Coll looked more closely, and felt a stab of pity. These were children who had never known a time without war, without soldiers marching through their village—and never known a day without hunger, or with enough to eat. He wondered if their father still lived, and if so, with which army he marched.

The woman raised bleary eyes at the sound of the horses’ hooves, then pushed herself to her feet with a sudden burst of energy, cupped hands outstretched. “Alms, good sirs! A penny for the children, a heel of bread, a crust! ”

“More than that!” Dirk said with indignation, even a little anger. He pulled a loaf from his saddlebag.

Gar touched him on the shoulder. “Not too much. They’re starving…”

Coll frowned. Surely, if they were starving, that was all the more reason to give them as much as they would take! But it was the knights’ food, after all, and if they didn’t want to share too much, who could blame them?

Dirk gave a curt nod, broke off the heel, and handed it to the woman. She took it eagerly and started to break it, but Dirk said, “No. One for each of you.”

The woman froze, staring at him, amazed.

Dirk broke off another piece, and another, taking up half the loaf, and handed them down. “Here, eat.” As they began to gobble the bread, he looked a question at Gar, who nodded, and Dirk turned around to dismount. “Some broth would help.” He took a pot and a handful of rods from his saddlebag, and a small box with them. Stepping off the road, he unfolded the rods and set a ring with four short legs on the ground. He kindled a fire beneath it, set the pot on top of it, poured in water from his water bag, took a cube of something dark from the box, and dropped it in. The woman watched him with curious, avid eyes, and as the water began to boil, she sniffed the aroma of beef broth with delight. “It has to boil,” Dirk told her, “then cool—but it will be good to drink.”

The children pressed in, half hiding behind their mother, staring at the pot with famished eyes.

“Are your children boys or girls?” Dirk asked with a gentle smile—but the woman stiffened with alarm, clutching both little ones to her as she rattled, “Boys, sir, both boys!”

Coll wondered why Dirk seemed so startled. Surely he must know that any girl had to be protected from the lords’ soldiers, no matter how young.

“They’re fine young lads of ten and twelve,” the mother assured Dirk. Coll understood why the knight seemed so startled, so troubled, for he had heard him guess at their ages.

Mother and children were sitting by the roadside, eating a little more bread and drinking the broth from wooden mugs, when harness jingled, and horse hooves sounded on the road.

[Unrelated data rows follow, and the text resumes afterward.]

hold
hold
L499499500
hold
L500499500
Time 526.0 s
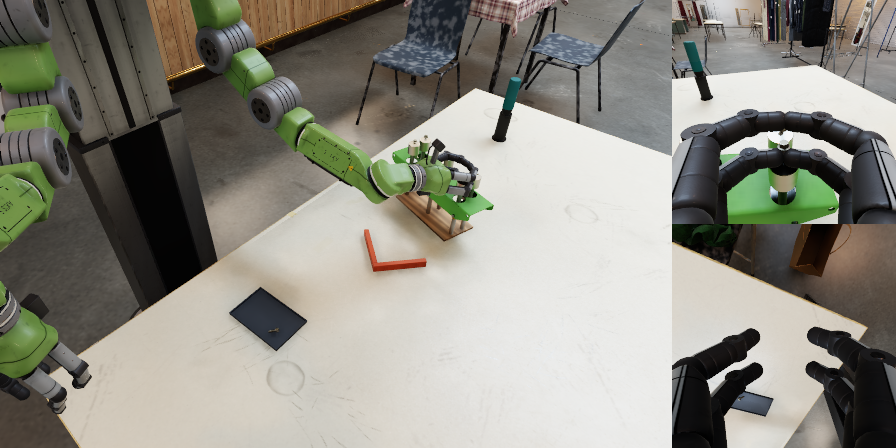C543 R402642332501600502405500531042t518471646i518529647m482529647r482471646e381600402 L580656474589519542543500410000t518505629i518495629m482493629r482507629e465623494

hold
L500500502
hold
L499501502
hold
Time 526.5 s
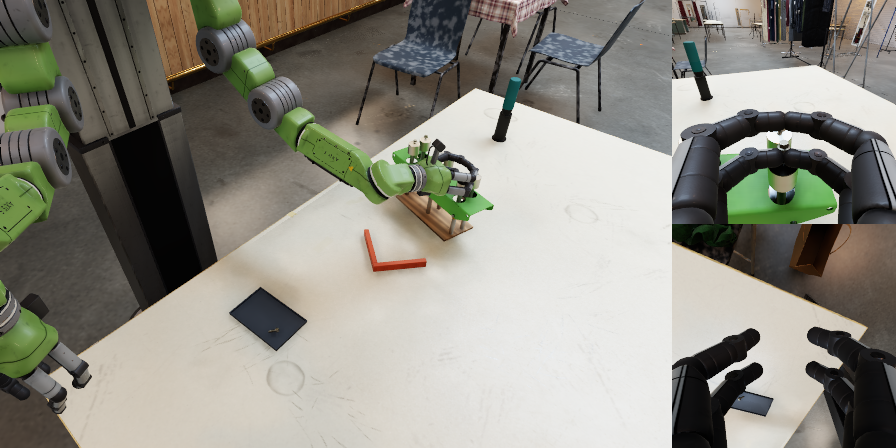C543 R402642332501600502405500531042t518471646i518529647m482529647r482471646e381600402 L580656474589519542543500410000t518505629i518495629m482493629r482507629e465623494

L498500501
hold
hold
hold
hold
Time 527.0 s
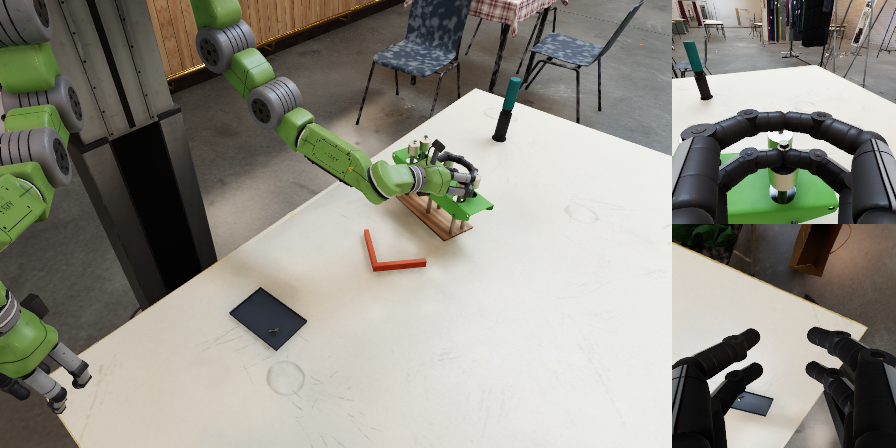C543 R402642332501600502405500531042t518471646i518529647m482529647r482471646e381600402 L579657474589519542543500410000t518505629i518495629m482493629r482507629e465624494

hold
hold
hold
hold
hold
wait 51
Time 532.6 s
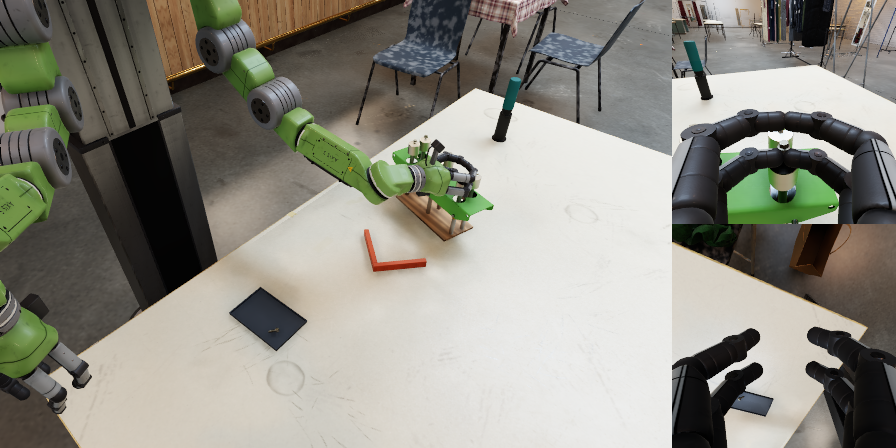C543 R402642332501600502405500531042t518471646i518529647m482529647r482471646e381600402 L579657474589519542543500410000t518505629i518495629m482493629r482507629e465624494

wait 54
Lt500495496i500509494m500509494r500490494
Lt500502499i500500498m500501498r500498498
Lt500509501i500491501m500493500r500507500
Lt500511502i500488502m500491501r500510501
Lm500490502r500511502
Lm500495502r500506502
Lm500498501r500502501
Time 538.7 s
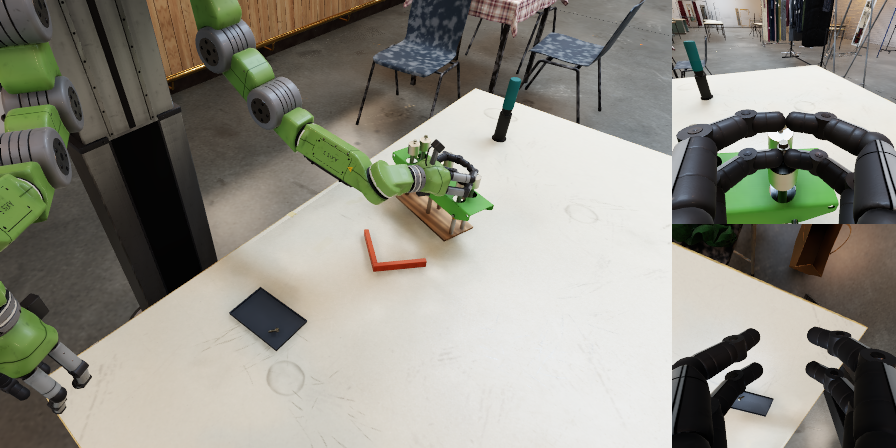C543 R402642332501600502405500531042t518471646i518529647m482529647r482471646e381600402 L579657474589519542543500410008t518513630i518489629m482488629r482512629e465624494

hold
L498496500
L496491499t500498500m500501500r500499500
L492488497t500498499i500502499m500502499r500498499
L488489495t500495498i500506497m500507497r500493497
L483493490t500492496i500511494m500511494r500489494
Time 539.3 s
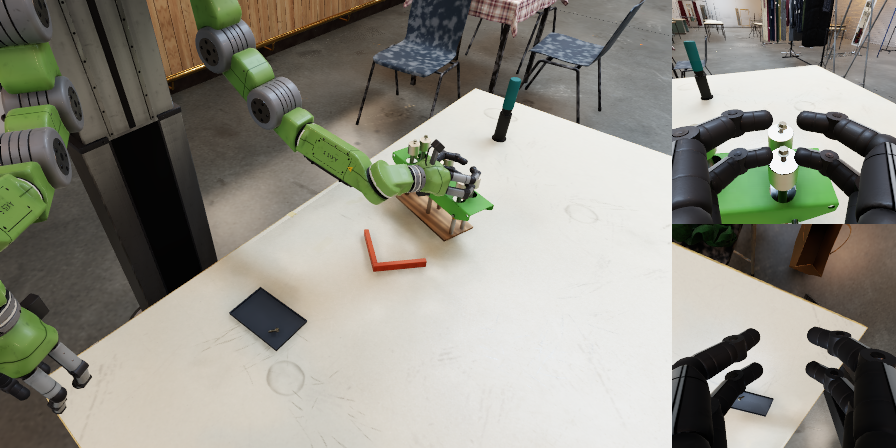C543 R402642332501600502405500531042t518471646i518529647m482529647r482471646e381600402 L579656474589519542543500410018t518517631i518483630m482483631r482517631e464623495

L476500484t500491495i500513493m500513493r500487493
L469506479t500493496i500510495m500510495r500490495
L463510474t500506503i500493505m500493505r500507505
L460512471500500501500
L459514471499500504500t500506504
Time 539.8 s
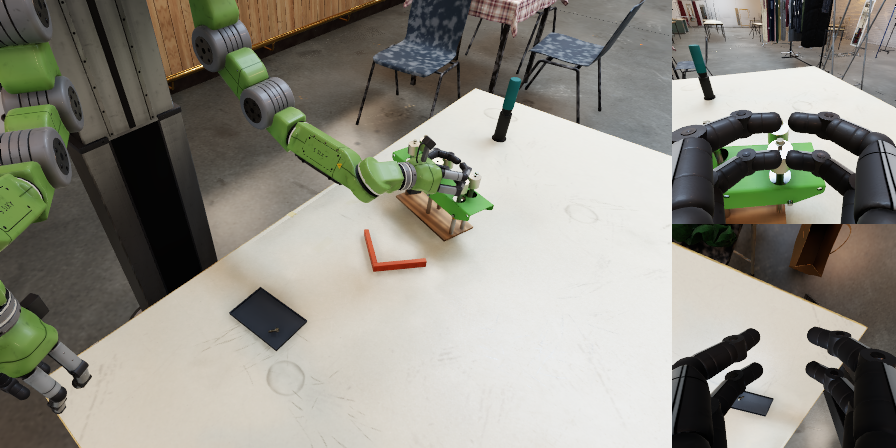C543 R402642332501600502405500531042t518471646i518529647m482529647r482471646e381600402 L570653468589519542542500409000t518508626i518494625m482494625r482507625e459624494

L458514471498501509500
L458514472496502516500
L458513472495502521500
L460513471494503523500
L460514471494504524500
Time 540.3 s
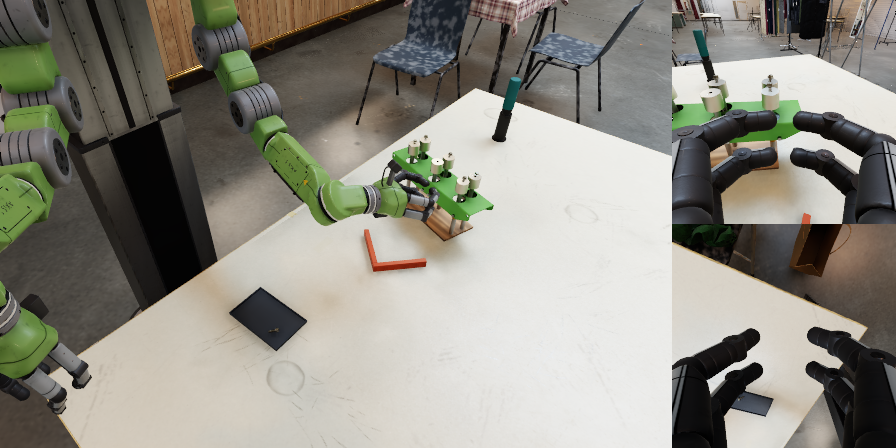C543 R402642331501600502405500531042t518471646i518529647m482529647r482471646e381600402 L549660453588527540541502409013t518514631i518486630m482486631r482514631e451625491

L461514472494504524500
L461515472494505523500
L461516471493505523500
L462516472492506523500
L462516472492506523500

“Company,” Gar said softly, and Dirk paused in the act of dropping his cooking gear back into his saddlebag, to look up at the armored knight with his dozen men behind him, coming up the road toward them. Dirk mounted his horse as Gar said in a hard, low voice, “Take them into the woods, Coll.”

“Go along with you now!” Coll shooed the mother and children off the road and into the trees. They turned and ran, still holding their mugs. Once behind the screen of leaves, Coll called, “Finish your broth, leave the mugs, then go as quickly and quietly as you may.”

The woman nodded, wide-eyed; the children drank off the rest of their ration, and the mother brought their cups to Coll. He gave her a curt nod, never taking his eyes from the roadway, never turning to watch them lose themselves in the woods. He was far too concerned with watching the knight ride up to Coll’s new masters, gesturing to his men to surround them, saying curtly to Gar and Dirk, “I hereby impress you into His Majesty’s service!”

Coll felt as though something were breaking inside him, felt as though the scrap of hope the two men had offered were being snatched away—then felt fear mount in its place as Dirk said, loudly and dryly, “We are not impressed.”